9. Wang LW, Tancredi DJ, Thomas DW. {{The Prevalence of Gastrointestinal Problems in Children Across the United States with Autism Spectrum Disorders from Families with Multiple Affected Members}}. {J Dev Behav Pediatr}. 2011 May 6.

OBJECTIVE:: To perform a large registry-based study to determine the relative prevalence of gastrointestinal (GI) problems in children with an autism spectrum disorder (ASD) from families with multiple affected members compared with their unaffected sibling(s). METHODS:: In-home structured retrospective medical history interviews by parent recall were conducted by a pediatric neurologist. Our analysis sample included information about GI health of 589 subjects with idiopathic, familial ASD and 163 of their unaffected sibling controls registered with Autism Genetic Resource Exchange. Individuals with ASD were subgrouped into 3 autism severity groups (Full Autism, Almost Autism, and Spectrum) based on their Autism Diagnostic Interview-Revised and Autism Diagnostic Observation Scale scores. RESULTS:: Parents reported significantly more GI problems in children with ASD (249/589; 42%) compared with their unaffected siblings (20/163; 12%) (p < .001). The 2 most common Gl problems in children with ASD were constipation (116/589; 20%) and chronic diarrhea (111/589; 19%). Conditional logistic regression analysis showed that having Full Autism (adjusted odds ratio [AOR] = 14.28, 95% confidence interval [CI]: 6.22-32.77) or Almost Autism (AOR = 5.16, 95% CI 2.02-13.21) was most highly associated with experiencing GI problems. Increased autism symptom severity was associated with higher odds of GI problems (AOR for trend = 2.63, 95% CI: 1.56-4.45). CONCLUSIONS:: Parents report significantly more GI problems in children with familial ASD, especially those with Full Autism, than in their unaffected children. Increased autism symptom severity is associated with increased odds of having GI problems.

10. Zimmer MH, Hart LC, Manning-Courtney P, Murray DS, Bing NM, Summer S. {{Food Variety as a Predictor of Nutritional Status Among Children with Autism}}. {J Autism Dev Disord}. 2011 May 10.

The frequency of selective eating and nutritional deficiency was studied among 22 children with autism and an age matched typically developing control group.

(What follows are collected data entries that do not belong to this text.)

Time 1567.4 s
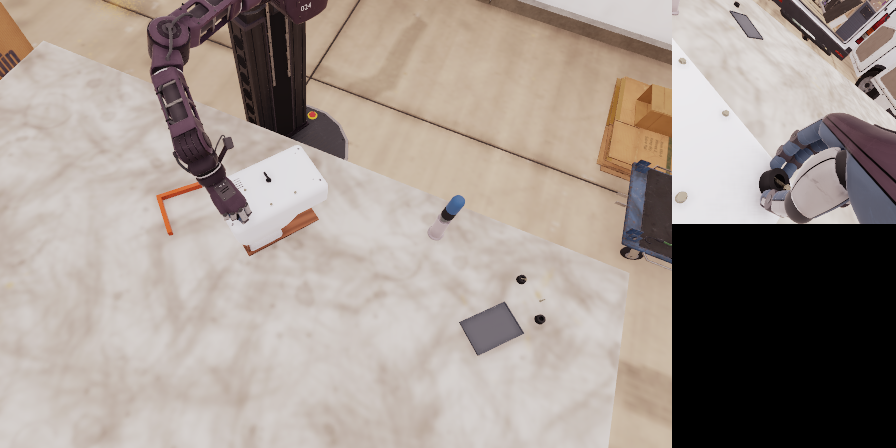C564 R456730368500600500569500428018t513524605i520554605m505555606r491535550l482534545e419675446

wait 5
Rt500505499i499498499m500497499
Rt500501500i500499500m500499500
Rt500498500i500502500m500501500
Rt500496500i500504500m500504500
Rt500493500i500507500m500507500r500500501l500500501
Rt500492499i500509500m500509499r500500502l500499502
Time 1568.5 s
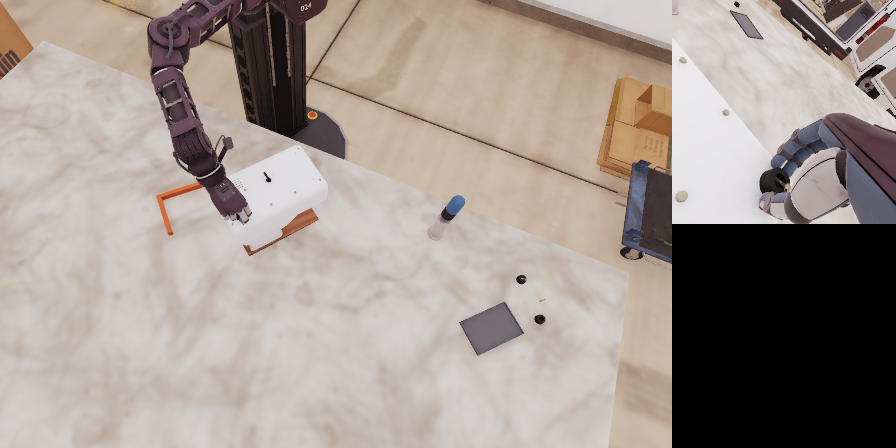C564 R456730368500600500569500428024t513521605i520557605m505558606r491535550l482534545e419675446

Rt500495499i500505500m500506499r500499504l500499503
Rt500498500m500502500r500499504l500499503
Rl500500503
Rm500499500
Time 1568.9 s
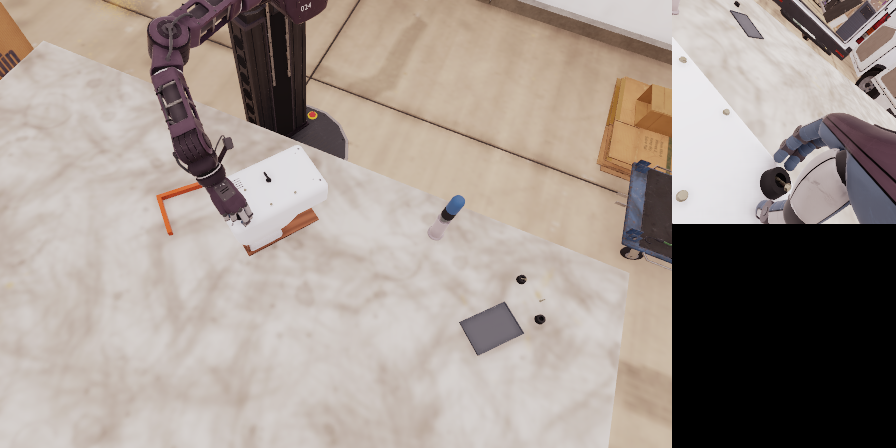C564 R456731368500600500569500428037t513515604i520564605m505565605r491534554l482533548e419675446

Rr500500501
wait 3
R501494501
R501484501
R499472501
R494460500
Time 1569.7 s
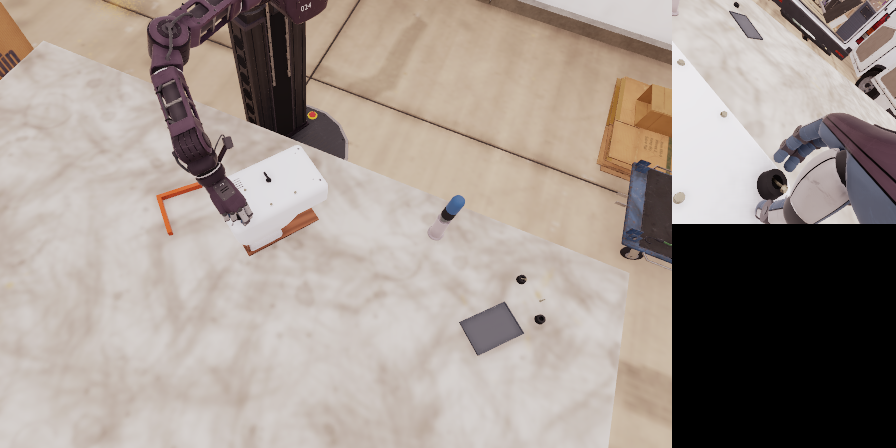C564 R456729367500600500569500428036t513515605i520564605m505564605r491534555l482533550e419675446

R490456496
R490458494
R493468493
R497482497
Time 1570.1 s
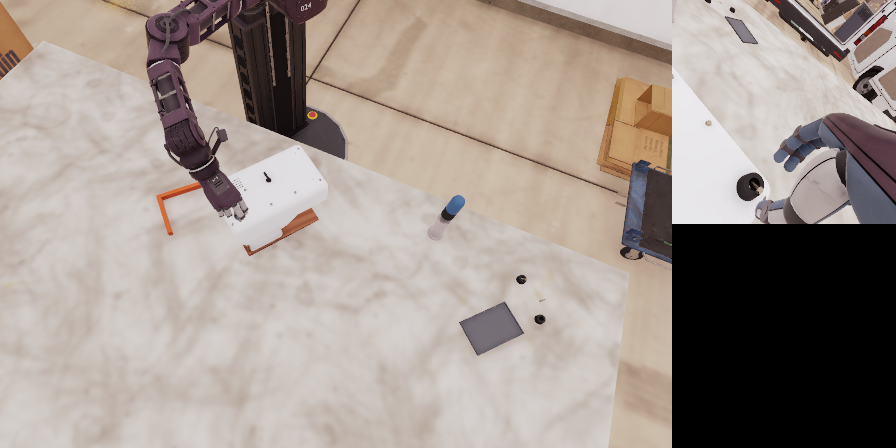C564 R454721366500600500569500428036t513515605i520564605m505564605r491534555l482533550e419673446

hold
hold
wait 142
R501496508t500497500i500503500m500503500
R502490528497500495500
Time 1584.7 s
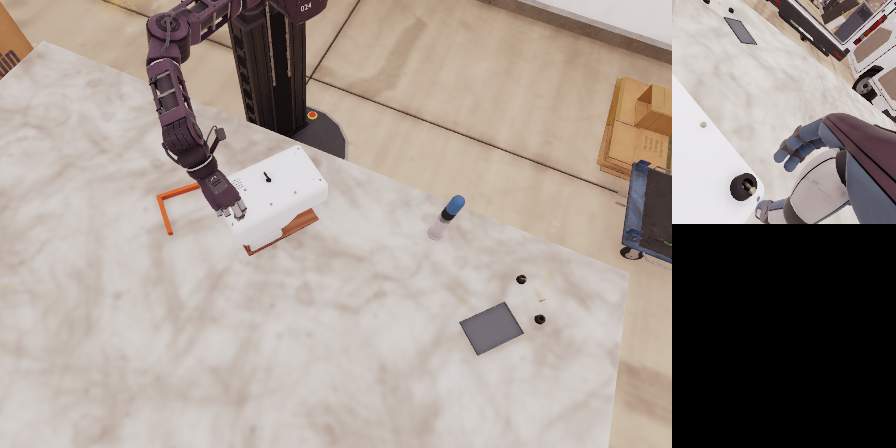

Children with autism ate fewer foods on average than typically developing children. (33.5 vs. 54.5 foods, P < .001) As compared to typical controls, children with autism had a higher average intake of magnesium, and lower average intake of protein, calcium, vitamin B12, and vitamin D. Selective eaters were significantly more likely than typical controls to be at risk for at least one serious nutrient deficiency (P < .001).